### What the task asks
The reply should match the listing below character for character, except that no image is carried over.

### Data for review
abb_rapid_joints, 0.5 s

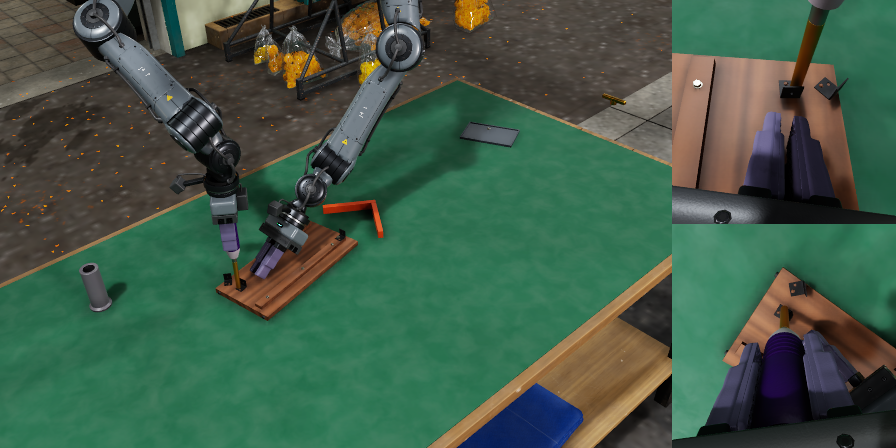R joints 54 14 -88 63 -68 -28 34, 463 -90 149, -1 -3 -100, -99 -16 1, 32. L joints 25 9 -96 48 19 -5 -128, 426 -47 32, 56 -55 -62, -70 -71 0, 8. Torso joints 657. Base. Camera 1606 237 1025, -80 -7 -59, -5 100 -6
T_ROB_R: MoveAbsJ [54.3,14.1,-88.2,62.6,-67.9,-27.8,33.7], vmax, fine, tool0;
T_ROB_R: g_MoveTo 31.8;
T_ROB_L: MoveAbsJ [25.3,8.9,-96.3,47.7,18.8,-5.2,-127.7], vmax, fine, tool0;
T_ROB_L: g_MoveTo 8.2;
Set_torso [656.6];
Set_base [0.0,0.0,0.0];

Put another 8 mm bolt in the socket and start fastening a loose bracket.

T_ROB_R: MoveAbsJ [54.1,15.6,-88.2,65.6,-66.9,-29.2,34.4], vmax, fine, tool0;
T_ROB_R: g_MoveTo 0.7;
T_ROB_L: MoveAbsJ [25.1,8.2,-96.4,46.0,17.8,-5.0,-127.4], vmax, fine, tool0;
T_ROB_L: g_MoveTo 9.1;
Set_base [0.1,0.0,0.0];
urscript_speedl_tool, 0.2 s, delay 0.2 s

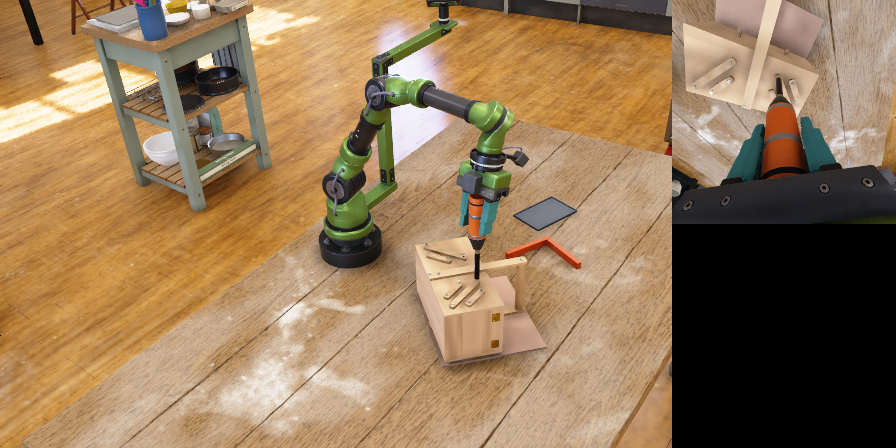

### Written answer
abb_rapid_joints, 0.5 s

R joints 54 14 -88 63 -68 -28 34, 463 -90 149, -1 -3 -100, -99 -16 1, 32. L joints 25 9 -96 48 19 -5 -128, 426 -47 32, 56 -55 -62, -70 -71 0, 8. Torso joints 657. Base. Camera 1606 237 1025, -80 -7 -59, -5 100 -6
T_ROB_R: MoveAbsJ [54.3,14.1,-88.2,62.6,-67.9,-27.8,33.7], vmax, fine, tool0;
T_ROB_R: g_MoveTo 31.8;
T_ROB_L: MoveAbsJ [25.3,8.9,-96.3,47.7,18.8,-5.2,-127.7], vmax, fine, tool0;
T_ROB_L: g_MoveTo 8.2;
Set_torso [656.6];
Set_base [0.0,0.0,0.0];

Put another 8 mm bolt in the socket and start fastening a loose bracket.

T_ROB_R: MoveAbsJ [54.1,15.6,-88.2,65.6,-66.9,-29.2,34.4], vmax, fine, tool0;
T_ROB_R: g_MoveTo 0.7;
T_ROB_L: MoveAbsJ [25.1,8.2,-96.4,46.0,17.8,-5.0,-127.4], vmax, fine, tool0;
T_ROB_L: g_MoveTo 9.1;
Set_base [0.1,0.0,0.0];
urscript_speedl_tool, 0.2 s, delay 0.2 s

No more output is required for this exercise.